Сейчас в Пскове построена новая школа, особой планировки и вообще оригинальная по оснащению. И эту школу отдали Владимиру Андреевичу. Всю последнюю треть учебного года Масленников работал в двух школах – в новой и старой.

А недавно я встретился с ним в Глубоком. Усталый Владимир Андреевич лежал на кровати и смотрел телевизор. Я решил, что он просто приехал навестить мать, дочь да и внучку, но оказалось не совсем так. Он заехал домой вроде как попутно. Этот неспокойный, ушедший в отпуск человек, оказывается, ездит по районам с лекциями. За две с небольшим недели в Дедовическом и Опочецком районах он провел двадцать пять лекций на самые разные темы, в том числе и на международные.

Теперь, когда ты станешь ветром, ты будешь часто прилетать к этому деревянному дому с сомкнутыми крышами сараев и поветей. Двор такой в деревянной народной архитектуре носит название «мокрого». Он закрыт не полностью, и дождь стекает по скатам внутрь двора. Ты собери сюда дожди, веселые и легкие, которые играли бы по крыше, как по звучному барабану, и названивали бы по стеклам окон, как нежные цветочные колокольчики, которые рассказывают сказки для самых маленьких и самых наивных детей. И маленькая Лена, эта с ласковым шелковистым личиком девочка, раскинув маленькие приветливые руки, пусть задержит свой голубенький взгляд и прислушивается, долго прислушивается к тому, что ей расскажет ветер. Тот самый ветер, что, может быть, рассказывал здесь сказки ее матери лет двадцать назад.

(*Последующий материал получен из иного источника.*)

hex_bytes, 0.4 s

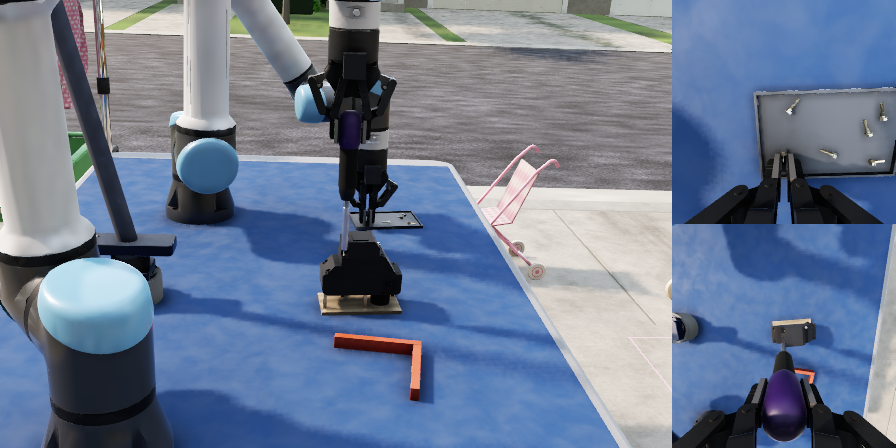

А мать Люся, теперь Людмила Владимировна, здесь выросла и здесь окончила школу. После школы она окончила Псковский педагогический институт и вернулась в Глубокое преподавать биологию. В те классы, где несколько лет назад на уроке умерла ее мать Антонина Петровна – от гипертонического удара. После этого отец и уехал в Псков. Теперь Люся живет в родительском доме и сама стала хозяйкой. Новые хозяева – новые приметы. Старого крыльца больше нет. Со вчерашнего дня Люся и ее муж Николай, совхозный шофер, заливали бетоном новое крыльцо. И оба, спокойные, крупные, уверенные в движениях, месили раствор и лопатой разливали его по опалубке. Крыльцо будет широкое, гостеприимное, каким и был все эти годы родительский дом, куда любой мог прийти за советом, за книжкой или просто посмотреть телевизор. Вечером, когда новое крыльцо уже было готово, Люся и Николай уходили под сумерки в поле, косить траву, и Николай шел с косой на плече.